Segundo informações constantes no sítio do Instituto Nacional do Câncer
– INCA, uma das instituições mais respeitadas no País no tratamento do câncer, a doença ou Linfoma de
Hodgkin, é uma forma de câncer que se origina nos linfonodos (gânglios) do sistema linfático, um conjunto
composto por órgãos, tecidos que produzem células responsáveis pela imunidade e vasos que conduzem
estas células através do corpo.
A
Doença
de
Hodgkin
surge
quando
um
linfócito
(mais
freqüentemente um linfócito B) se transforma de uma célula normal em uma célula maligna, capaz de
crescer descontroladamente e disseminar-se.
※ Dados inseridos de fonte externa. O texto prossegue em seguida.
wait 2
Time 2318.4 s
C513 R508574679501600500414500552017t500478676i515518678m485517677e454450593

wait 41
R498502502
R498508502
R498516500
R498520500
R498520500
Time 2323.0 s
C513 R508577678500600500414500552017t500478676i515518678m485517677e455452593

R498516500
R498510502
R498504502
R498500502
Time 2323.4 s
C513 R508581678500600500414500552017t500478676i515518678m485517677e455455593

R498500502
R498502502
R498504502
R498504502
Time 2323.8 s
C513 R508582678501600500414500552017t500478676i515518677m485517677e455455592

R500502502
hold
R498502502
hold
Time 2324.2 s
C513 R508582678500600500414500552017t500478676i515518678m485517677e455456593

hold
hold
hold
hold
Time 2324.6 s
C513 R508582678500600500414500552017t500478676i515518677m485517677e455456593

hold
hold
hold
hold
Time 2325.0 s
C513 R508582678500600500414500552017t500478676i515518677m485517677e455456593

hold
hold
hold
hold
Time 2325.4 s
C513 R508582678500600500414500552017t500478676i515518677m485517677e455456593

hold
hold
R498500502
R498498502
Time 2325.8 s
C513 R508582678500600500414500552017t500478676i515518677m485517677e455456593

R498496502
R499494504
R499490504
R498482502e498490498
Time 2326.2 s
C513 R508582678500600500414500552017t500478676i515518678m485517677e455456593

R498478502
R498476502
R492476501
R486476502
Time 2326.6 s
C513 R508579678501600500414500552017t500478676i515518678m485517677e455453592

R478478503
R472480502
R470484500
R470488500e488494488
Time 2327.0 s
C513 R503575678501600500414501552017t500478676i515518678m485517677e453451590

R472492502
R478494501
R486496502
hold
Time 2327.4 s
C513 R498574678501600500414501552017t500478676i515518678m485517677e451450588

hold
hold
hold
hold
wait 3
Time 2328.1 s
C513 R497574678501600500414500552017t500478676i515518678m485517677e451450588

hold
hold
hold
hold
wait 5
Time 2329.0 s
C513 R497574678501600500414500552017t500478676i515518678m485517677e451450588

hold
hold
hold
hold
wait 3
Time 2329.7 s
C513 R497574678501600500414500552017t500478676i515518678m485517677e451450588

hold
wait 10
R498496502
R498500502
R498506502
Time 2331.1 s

A célula maligna começa a produzir, nos linfonodos, cópias
idênticas (também chamadas de clones). Com o passar do tempo, estas células malignas podem se
disseminar para tecidos adjacentes, e, se não tratadas, podem atingir outras partes do corpo. Na Doença
de Hodgkin, os tumores disseminam-se de um grupo de linfonodos para outros grupos de linfonodos através
dos vasos linfáticos.
Existem quatro estágios, correspondendo o estágio I à doença mais
limitada, e o estágio IV, à mais avançada. Também é agregada uma subdivisão destes estágios aos
pacientes com certos sintomas relacionados à doença, chamados sintomas B, tais como febre, sudorese
noturna, perda de peso significativa. Exemplo: se um paciente tem doença avançada (estágios III ou IV), e
tem sintomas B, determina-se o estadiamento como IIIB ou IVB. No caso do Sr. ZILDO DA GAMA,a doença
encontra-se no ESTÁGIO III, COM SINTOMAS B, o que comprova a gravidade do seu estado de saúde e
a premente necessidade de tratamento médico.
A radioterapia é o tratamento tradicional para os estágios precoces
da doença de Hodgkin. A quimioterapia, possivelmente associada à radioterapia, é usada em estágios
avançados da doença, tal como ocorre no caso do Sr. ZILDO DA GAMA.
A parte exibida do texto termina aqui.